Session files matter:

- `session.json`: metadata, mode, runtime state, approval state
- `proposal.md`: short proposed plan and draft output before edits are applied
- `approval.md`: approval checkpoint
- `receipt.md`: short execution summary after apply
- `changes.json`: proposed operations payload when the session provides one

## Command overview

```bash
vsm setup <path>          # initialize Vaultsmith in a vault
vsm chat [path]           # start an interactive agent session
vsm run [path] -- "..."   # start a one-shot request
vsm status [session-id]   # inspect current or selected session
vsm tail [session-id]     # show recent tmux output
vsm review [session-id]   # print proposal.md
vsm approve [session-id]  # mark session approved
vsm apply [session-id]    # dispatch approved work
vsm sessions              # list recent sessions
vsm resume <session-id>   # re-attach to tmux session
vsm alias enable vs       # install a shorthand shell alias
```

## Philosophy

Vaultsmith is opinionated in a few ways.

### 1. Inspect before generating

The vault is the source of truth. The agent should look at local evidence before inventing a structure or style.
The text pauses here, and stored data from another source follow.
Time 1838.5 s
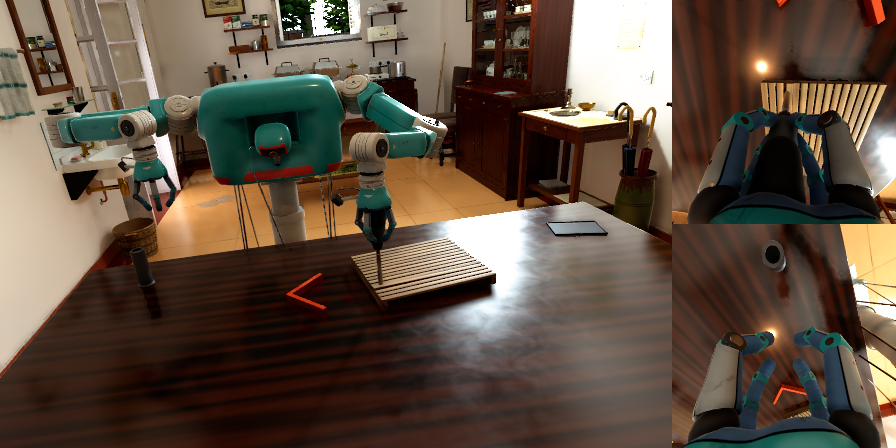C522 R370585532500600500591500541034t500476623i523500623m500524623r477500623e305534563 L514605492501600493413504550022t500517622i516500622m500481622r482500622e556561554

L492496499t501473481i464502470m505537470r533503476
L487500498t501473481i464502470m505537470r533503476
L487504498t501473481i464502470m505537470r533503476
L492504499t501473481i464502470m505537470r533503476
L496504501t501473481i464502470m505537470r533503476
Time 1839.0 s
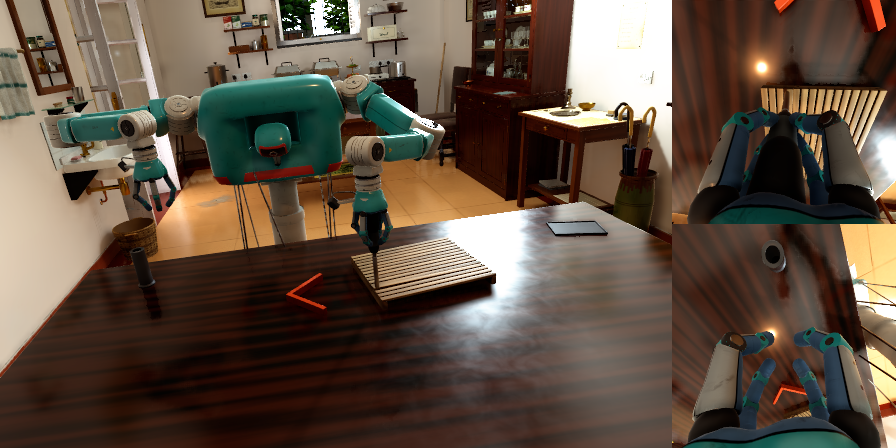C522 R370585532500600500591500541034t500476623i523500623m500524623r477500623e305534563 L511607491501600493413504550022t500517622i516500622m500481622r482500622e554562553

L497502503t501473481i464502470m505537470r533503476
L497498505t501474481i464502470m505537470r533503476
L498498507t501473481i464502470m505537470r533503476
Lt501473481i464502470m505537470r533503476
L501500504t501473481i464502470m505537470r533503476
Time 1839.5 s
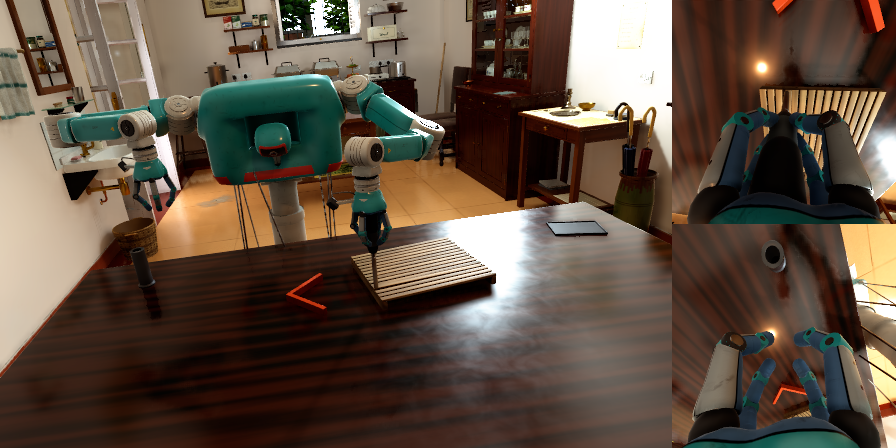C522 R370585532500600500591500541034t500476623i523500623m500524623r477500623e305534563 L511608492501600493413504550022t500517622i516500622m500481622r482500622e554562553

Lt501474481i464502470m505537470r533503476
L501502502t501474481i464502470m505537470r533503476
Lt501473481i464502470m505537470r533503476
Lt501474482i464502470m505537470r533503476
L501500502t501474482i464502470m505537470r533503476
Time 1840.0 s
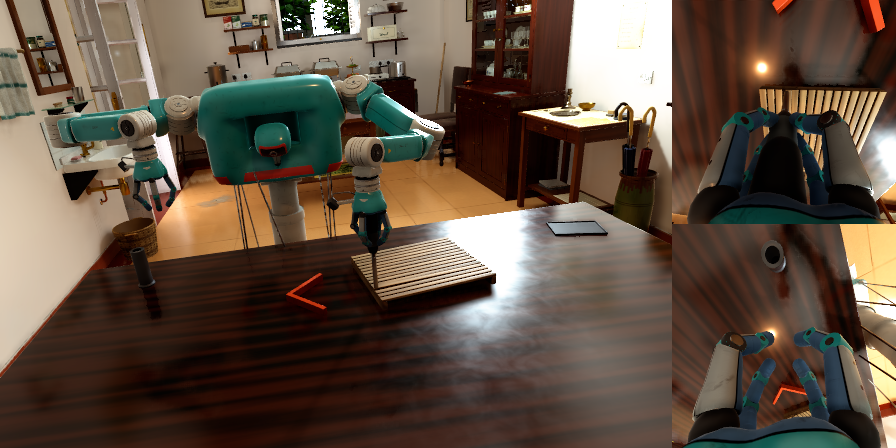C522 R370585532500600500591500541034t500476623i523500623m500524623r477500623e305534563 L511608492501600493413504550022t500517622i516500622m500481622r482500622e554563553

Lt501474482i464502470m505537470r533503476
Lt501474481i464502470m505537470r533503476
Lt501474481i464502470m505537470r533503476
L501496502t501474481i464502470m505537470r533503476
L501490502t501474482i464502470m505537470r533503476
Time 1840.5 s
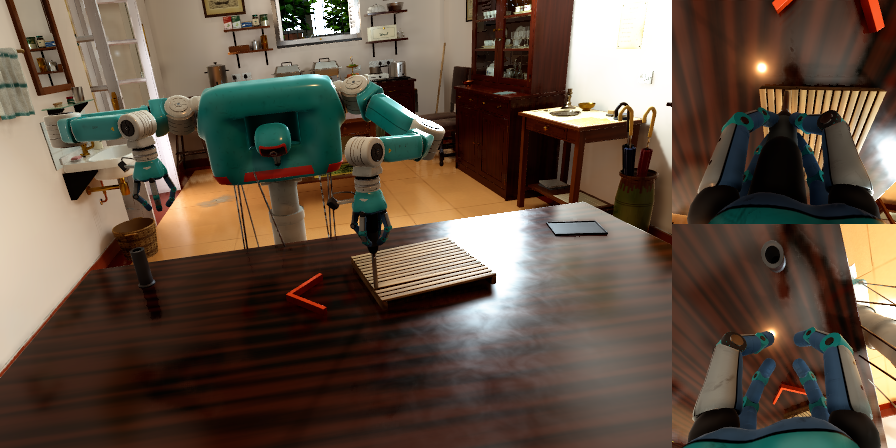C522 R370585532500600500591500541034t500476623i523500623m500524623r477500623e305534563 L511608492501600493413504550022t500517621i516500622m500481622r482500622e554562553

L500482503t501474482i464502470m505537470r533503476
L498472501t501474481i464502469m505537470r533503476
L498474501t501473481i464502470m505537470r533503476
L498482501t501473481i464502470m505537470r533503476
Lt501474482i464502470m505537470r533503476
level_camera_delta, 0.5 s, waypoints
### 2. Small context beats full-vault scans

For most requests, a few relevant notes are better than a noisy global survey.

### 3. Review before apply

Users should be able to inspect, reject, or refine proposed changes before the agent edits the vault.

### 4. Minimal edits over dramatic rewrites

Most vault work is maintenance, not greenfield writing. The safe default is a narrow change.

## Current scope vs. direction

Current scope:

- local CLI
- tmux-backed agent launch
- vault bootstrap files
- review-first session workflow
- basic session state and approval handling

Planned direction:

- stronger vault-style profiling
- better note placement and naming inference
- more explicit explanation for why a note was titled or placed a certain way
- better support for recurring note families like meetings, research notes, and project updates

## Development

Run tests:

```bash
cd Vaultsmith
source .venv/bin/activate  # or the virtualenv you use for local development
pytest -q
```

Smoke test against a temporary vault:

```bash
mkdir -p /tmp/vsm-smoke-vault
vsm setup /tmp/vsm-smoke-vault
cd /tmp/vsm-smoke-vault
vsm run -- "테스트 노트를 하나 만들고 지금 vault 상태를 설명해줘"
```

## Status

Vaultsmith is early, but the direction is deliberate.

The goal is not to bolt AI onto Obsidian. The goal is to make an agent operate inside a vault with enough structure, memory, and review pressure that the output starts to feel like it belongs there.